“ASH math” of time_waited explained with pictures and simulation

As explained by John Beresniewicz, Graham Wood and Uri Shaft in their excellent overview ASH architecture and advanced usage, avg( v$active_session_history.time_waited ) is not a correct estimate of the average latency (the "true average") esperienced by a wait event, the reason being that short events are less likely to be sampled. In order to correct this, the authors propose a formula that gives an unbiased estimate of the "true average".

In this post I will quantitatively illustrate why sampling is so bad for time_waited, how the formula corrects it, and the sampling "distortion" of "reality" in general, by using an "ASH simulator" I have built and analyzing its data using basic statistic tools (and graphs). I hope that this might help others (as it has definitely helped myself) to better understand the formula and especially the characteristics of this fantastic tool of Oracle named ASH - the one that I use the most nowadays when tuning and troubleshooting, mined by almost every script of my toolbox.
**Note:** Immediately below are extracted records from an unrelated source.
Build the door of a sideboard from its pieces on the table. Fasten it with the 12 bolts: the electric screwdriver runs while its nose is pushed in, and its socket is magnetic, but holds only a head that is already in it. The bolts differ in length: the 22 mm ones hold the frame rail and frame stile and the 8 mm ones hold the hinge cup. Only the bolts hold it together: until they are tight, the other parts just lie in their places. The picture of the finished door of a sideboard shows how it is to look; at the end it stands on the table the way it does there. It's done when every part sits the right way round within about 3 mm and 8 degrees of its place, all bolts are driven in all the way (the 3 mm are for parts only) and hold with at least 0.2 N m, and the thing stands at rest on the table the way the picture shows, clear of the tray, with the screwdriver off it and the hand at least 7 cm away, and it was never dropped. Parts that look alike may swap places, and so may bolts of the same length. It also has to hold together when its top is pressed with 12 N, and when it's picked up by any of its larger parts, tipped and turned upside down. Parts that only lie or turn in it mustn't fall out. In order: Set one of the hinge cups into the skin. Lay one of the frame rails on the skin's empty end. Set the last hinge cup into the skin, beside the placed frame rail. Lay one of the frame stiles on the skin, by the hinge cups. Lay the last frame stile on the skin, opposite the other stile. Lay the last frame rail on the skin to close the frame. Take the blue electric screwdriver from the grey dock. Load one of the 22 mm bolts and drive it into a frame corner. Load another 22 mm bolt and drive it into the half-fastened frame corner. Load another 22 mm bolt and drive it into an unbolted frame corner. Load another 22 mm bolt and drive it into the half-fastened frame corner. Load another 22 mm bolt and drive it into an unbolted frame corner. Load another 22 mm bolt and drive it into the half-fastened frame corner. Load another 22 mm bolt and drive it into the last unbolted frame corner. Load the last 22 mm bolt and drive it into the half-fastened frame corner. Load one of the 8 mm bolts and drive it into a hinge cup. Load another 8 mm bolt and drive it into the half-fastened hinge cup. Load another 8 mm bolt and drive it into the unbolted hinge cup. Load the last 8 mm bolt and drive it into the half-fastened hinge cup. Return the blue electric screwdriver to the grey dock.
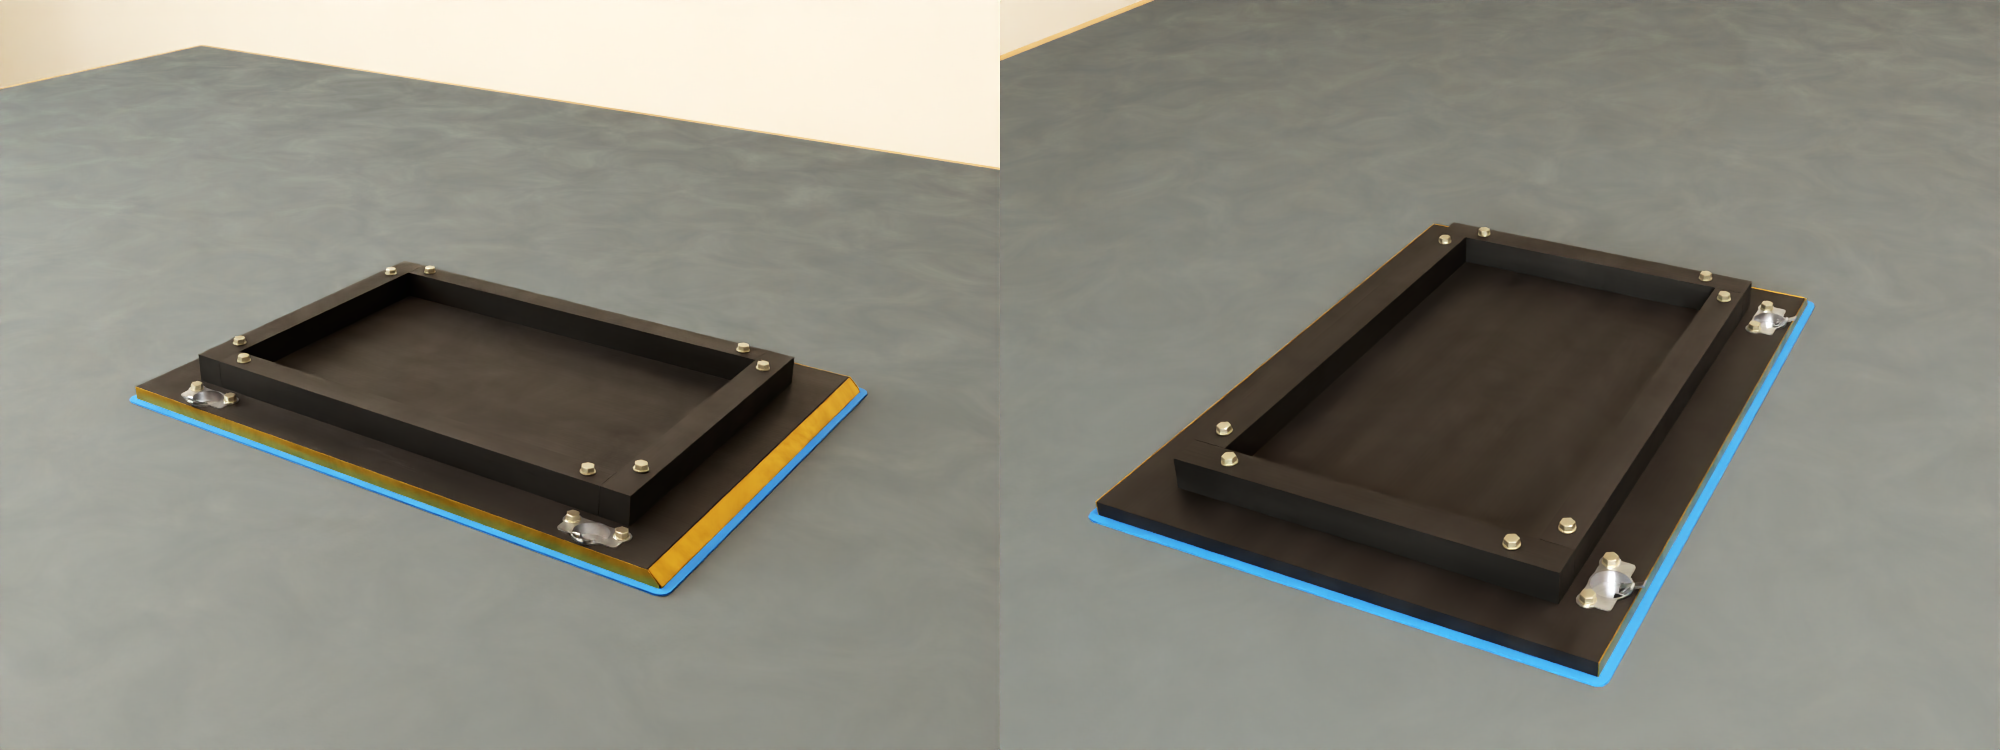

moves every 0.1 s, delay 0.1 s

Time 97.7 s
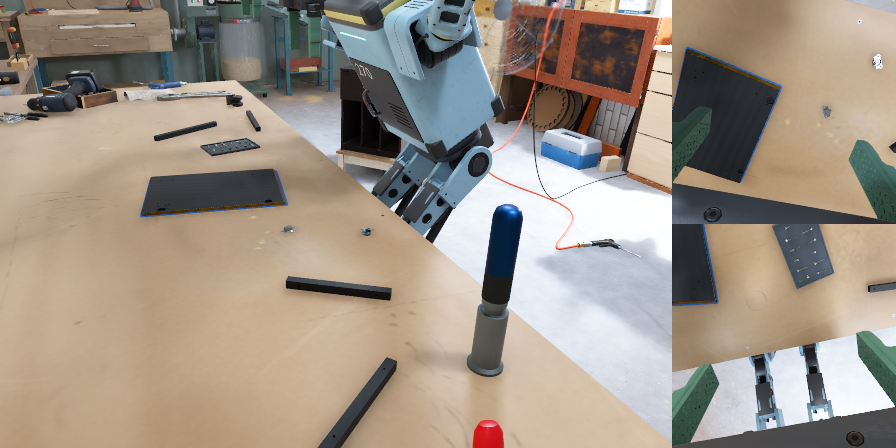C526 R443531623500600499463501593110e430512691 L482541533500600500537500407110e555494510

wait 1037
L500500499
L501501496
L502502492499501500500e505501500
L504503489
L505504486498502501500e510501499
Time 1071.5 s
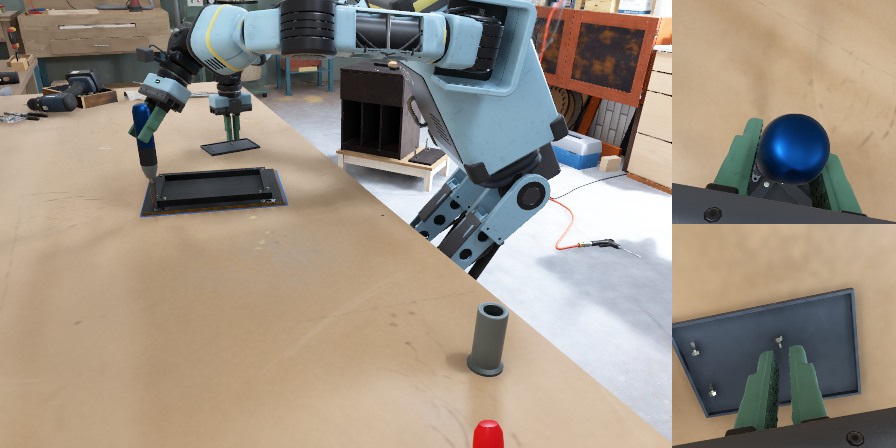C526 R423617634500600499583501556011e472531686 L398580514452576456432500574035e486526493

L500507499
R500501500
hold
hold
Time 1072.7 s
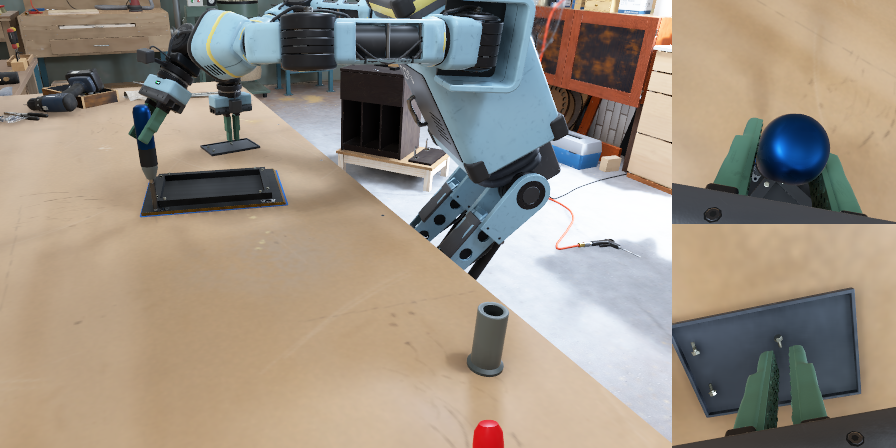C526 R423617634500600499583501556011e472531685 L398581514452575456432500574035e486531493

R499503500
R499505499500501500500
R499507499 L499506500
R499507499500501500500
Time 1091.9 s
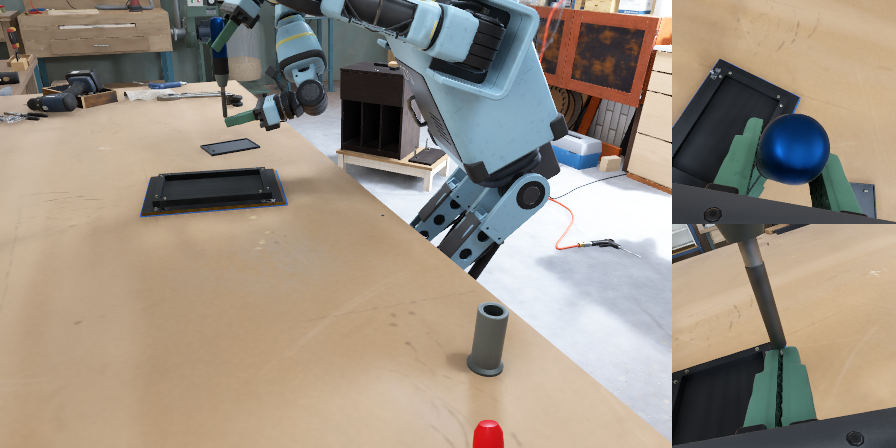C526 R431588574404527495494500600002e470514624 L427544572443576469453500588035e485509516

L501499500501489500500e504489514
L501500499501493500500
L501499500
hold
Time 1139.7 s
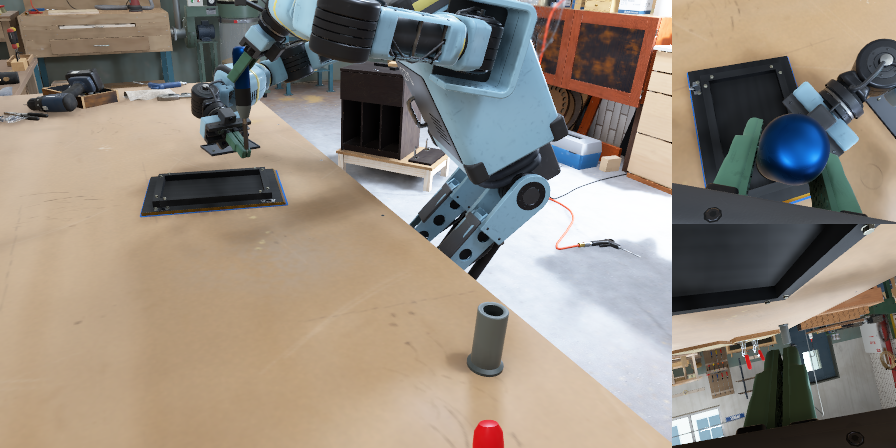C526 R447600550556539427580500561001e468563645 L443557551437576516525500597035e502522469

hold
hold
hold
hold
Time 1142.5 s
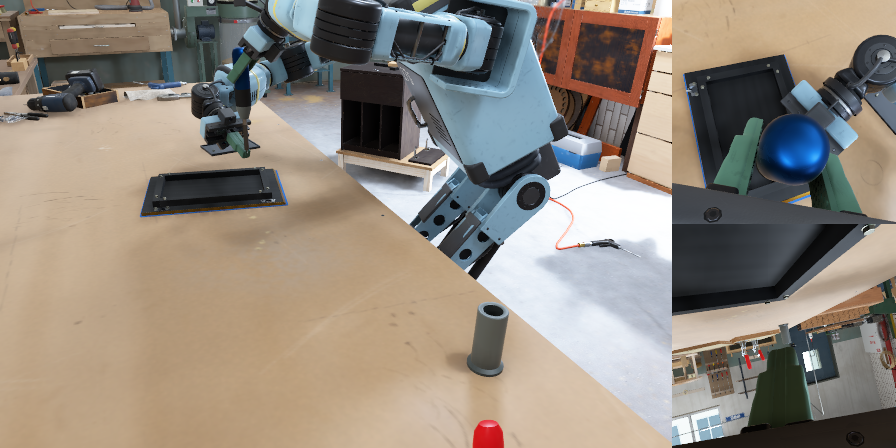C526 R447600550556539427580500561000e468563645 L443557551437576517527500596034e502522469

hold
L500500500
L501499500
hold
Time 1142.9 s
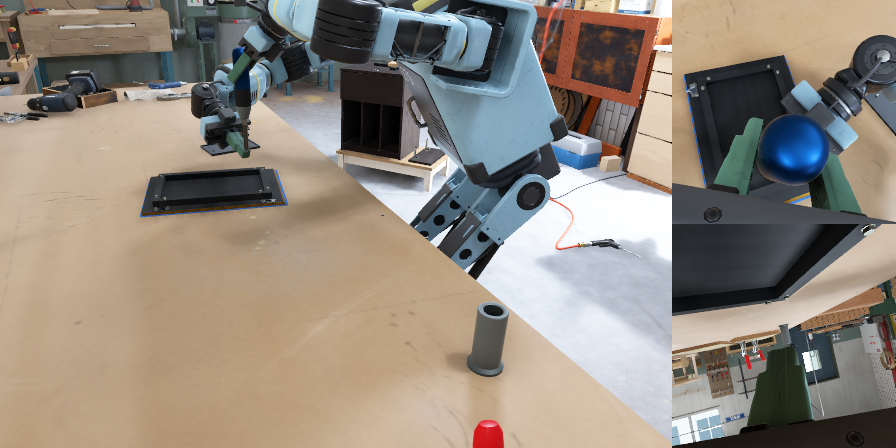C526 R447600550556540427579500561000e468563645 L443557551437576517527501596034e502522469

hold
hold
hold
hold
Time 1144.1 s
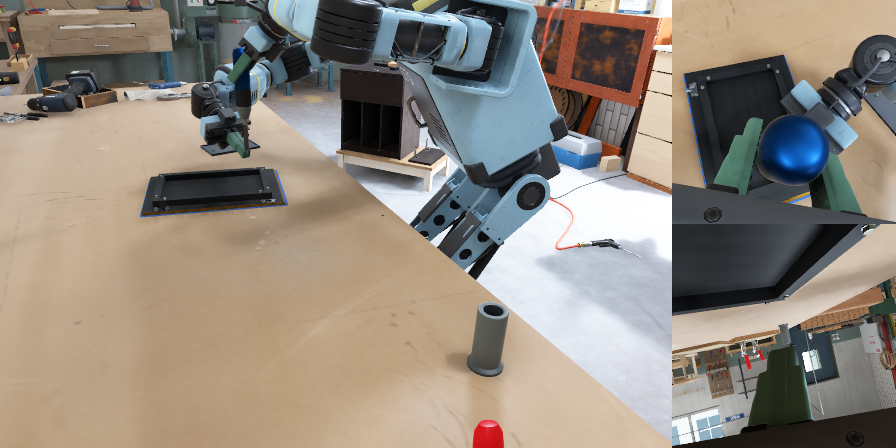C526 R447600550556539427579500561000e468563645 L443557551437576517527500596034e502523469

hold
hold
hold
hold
All the code and spools are available here.

the simulator

Obviously implemented in PL/SQL, as all great things in life, this pipelined function produces a stream of events:

SQL> select ... from table( sim_pkg.events( ... ) );

------------- ----------------
WAITING            180,759.713
ON CPU             500,000.000
WAITING            164,796.844
ON CPU             500,000.000
WAITING          2,068,034.610
ON CPU             500,000.000
WAITING          2,720,383.092
ON CPU             500,000.000 

It simulates a process that alternates between consuming CPU and waiting for an event; the desired probability density functions of the two stochastic processes "on cpu" and "waiting" can be passed as arguments.

This stream can then be sampled by pipelining the stream to this other function:

SQL> select ... from table( sim_pkg.samples (
                     cursor( select * from table( sim_pkg.events( ... ) ) )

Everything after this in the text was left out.